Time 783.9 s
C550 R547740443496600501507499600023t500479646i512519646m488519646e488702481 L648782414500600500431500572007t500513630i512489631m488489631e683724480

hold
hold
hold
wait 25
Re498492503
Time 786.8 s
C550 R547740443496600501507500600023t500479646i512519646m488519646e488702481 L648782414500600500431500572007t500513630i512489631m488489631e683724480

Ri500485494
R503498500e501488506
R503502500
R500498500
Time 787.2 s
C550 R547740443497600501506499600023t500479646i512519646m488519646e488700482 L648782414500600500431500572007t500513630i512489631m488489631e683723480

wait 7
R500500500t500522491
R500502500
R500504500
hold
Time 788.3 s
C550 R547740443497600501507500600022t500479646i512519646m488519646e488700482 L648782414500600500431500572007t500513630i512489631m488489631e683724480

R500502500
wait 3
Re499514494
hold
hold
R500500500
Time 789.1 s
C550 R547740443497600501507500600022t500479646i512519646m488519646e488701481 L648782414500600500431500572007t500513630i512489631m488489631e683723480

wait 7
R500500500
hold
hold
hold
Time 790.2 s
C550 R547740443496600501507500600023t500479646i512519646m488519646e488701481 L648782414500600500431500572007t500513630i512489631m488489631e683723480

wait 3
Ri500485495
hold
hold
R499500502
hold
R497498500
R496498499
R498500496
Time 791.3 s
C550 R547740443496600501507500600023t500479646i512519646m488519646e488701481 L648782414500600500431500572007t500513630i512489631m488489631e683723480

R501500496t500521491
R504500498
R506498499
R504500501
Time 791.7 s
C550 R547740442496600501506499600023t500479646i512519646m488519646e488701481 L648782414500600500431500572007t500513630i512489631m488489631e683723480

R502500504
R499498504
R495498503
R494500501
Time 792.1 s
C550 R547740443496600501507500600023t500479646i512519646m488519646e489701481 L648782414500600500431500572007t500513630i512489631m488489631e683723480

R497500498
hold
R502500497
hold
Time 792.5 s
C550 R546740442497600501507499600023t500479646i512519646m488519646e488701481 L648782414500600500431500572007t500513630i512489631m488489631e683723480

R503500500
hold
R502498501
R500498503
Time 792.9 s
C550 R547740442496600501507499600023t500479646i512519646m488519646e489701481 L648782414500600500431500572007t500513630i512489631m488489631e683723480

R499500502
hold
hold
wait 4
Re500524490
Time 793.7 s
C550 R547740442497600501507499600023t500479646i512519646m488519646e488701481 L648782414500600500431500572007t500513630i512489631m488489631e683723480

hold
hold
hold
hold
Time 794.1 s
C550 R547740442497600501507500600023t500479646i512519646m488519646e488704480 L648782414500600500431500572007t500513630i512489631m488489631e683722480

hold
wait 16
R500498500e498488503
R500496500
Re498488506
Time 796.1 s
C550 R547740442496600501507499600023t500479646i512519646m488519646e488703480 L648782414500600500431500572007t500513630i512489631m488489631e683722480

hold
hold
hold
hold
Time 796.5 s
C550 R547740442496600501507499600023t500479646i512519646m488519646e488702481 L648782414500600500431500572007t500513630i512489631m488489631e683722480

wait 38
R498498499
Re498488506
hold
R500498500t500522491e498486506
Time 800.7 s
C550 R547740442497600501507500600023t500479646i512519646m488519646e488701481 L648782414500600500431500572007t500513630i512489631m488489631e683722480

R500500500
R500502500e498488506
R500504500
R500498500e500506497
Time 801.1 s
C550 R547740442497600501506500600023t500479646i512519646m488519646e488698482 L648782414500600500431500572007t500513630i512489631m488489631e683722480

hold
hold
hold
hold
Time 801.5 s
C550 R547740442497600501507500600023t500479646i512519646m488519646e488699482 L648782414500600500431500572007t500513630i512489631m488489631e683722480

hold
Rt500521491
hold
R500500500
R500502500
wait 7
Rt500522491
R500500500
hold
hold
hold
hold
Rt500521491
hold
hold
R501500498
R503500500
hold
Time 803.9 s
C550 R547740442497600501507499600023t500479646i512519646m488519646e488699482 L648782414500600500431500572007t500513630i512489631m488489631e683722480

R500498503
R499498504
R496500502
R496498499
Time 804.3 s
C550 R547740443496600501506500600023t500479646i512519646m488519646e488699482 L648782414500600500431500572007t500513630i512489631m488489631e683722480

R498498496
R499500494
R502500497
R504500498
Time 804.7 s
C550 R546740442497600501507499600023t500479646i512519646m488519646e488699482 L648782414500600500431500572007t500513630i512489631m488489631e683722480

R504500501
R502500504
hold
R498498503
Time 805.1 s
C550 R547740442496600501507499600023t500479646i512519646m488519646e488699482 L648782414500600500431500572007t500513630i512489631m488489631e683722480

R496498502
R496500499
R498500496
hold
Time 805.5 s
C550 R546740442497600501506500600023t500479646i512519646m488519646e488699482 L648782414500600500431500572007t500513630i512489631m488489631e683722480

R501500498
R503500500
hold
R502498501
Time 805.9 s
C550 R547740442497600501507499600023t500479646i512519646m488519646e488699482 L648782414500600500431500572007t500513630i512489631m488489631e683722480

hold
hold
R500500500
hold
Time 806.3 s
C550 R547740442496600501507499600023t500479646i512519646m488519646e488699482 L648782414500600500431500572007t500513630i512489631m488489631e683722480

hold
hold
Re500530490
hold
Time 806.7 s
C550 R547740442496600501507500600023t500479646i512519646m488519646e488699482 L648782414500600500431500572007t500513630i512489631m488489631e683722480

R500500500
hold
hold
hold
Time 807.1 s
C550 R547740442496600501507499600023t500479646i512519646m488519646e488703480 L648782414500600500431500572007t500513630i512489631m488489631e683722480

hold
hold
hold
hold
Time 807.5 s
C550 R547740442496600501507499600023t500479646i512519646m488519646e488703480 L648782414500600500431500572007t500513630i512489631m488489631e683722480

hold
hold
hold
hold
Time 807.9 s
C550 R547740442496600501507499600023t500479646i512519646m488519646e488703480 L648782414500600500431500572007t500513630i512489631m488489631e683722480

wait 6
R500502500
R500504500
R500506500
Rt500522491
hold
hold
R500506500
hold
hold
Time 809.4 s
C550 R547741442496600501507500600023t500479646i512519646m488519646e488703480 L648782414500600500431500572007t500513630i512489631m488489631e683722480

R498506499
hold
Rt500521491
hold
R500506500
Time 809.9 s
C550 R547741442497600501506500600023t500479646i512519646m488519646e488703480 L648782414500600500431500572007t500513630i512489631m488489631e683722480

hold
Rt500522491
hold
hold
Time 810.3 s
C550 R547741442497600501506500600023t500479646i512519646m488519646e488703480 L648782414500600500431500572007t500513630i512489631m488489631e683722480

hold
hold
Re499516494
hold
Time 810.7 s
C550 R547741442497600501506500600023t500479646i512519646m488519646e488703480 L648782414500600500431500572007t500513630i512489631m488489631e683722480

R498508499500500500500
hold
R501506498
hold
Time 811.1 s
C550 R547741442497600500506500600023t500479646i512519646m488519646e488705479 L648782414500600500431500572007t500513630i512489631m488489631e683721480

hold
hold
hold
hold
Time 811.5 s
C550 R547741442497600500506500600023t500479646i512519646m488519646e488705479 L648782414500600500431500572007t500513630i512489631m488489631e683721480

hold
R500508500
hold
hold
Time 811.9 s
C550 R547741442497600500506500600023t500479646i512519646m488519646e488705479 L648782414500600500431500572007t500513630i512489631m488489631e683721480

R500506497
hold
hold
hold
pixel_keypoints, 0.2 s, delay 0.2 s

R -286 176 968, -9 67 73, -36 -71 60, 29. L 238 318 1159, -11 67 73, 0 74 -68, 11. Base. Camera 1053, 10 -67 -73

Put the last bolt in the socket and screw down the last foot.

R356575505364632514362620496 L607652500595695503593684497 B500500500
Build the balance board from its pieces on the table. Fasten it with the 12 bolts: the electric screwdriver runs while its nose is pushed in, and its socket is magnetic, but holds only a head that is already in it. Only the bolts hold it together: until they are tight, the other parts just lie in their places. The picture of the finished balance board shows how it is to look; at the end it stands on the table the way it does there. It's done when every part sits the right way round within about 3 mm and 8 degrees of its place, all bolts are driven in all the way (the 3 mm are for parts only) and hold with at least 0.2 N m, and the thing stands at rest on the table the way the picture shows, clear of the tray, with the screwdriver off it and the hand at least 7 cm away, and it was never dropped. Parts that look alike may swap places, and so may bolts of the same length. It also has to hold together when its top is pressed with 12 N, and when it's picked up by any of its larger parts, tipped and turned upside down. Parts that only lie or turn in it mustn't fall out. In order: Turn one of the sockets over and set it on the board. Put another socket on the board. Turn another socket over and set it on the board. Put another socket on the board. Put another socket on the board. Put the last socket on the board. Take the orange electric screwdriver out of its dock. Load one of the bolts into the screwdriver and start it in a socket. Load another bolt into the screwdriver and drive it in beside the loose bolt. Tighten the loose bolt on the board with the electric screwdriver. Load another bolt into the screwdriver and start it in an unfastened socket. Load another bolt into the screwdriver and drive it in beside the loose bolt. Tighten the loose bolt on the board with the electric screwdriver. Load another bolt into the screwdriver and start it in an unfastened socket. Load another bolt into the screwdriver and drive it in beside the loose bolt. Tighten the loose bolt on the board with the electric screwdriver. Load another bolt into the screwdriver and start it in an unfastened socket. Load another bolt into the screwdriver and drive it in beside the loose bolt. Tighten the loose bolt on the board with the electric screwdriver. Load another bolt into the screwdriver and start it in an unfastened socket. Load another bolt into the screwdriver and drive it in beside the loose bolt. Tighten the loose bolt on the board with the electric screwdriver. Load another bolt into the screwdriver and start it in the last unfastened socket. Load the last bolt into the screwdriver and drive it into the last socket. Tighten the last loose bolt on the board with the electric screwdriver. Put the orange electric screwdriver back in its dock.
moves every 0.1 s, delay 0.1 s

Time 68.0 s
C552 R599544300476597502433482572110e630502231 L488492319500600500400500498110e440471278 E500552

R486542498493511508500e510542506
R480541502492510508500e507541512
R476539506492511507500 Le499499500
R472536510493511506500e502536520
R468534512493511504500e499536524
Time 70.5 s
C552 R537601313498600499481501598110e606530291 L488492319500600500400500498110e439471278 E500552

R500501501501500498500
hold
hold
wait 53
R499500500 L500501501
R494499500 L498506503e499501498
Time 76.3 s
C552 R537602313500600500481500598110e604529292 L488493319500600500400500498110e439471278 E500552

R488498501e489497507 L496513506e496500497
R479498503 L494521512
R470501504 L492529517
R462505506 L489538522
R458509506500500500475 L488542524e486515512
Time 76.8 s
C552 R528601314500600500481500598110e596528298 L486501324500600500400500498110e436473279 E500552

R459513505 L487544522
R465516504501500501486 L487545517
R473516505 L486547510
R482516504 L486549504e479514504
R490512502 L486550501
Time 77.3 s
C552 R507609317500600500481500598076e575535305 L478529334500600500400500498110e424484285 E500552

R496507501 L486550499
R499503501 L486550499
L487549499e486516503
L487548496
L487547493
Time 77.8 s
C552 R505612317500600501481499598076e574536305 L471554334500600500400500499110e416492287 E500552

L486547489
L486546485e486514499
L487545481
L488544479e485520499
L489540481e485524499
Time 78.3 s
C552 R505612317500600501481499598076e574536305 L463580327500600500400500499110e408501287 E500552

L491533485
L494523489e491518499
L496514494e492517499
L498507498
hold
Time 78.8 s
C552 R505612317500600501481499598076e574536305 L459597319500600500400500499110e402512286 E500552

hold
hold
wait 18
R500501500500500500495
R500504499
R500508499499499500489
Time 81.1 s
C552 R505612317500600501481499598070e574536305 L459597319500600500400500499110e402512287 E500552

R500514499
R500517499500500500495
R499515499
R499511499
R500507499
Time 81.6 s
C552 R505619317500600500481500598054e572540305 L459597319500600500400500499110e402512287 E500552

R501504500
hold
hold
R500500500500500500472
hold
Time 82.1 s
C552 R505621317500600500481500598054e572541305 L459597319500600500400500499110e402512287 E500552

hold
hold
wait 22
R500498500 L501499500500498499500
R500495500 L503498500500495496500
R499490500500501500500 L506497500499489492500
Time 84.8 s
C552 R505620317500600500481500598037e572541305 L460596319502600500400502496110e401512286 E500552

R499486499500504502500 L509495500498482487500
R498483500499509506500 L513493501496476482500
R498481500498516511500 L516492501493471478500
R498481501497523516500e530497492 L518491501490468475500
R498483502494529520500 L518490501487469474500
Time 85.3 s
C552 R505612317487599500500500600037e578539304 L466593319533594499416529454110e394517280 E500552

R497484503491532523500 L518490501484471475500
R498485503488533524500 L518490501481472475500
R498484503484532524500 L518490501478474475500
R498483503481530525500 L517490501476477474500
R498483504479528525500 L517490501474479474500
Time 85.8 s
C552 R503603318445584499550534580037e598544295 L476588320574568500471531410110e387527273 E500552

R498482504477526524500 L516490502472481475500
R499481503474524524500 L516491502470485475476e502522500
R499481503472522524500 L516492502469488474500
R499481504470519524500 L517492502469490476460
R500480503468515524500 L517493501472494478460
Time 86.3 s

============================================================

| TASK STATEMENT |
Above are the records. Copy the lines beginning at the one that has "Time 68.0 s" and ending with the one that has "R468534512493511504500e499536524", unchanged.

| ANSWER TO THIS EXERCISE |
Time 68.0 s
C552 R599544300476597502433482572110e630502231 L488492319500600500400500498110e440471278 E500552

R486542498493511508500e510542506
R480541502492510508500e507541512
R476539506492511507500 Le499499500
R472536510493511506500e502536520
R468534512493511504500e499536524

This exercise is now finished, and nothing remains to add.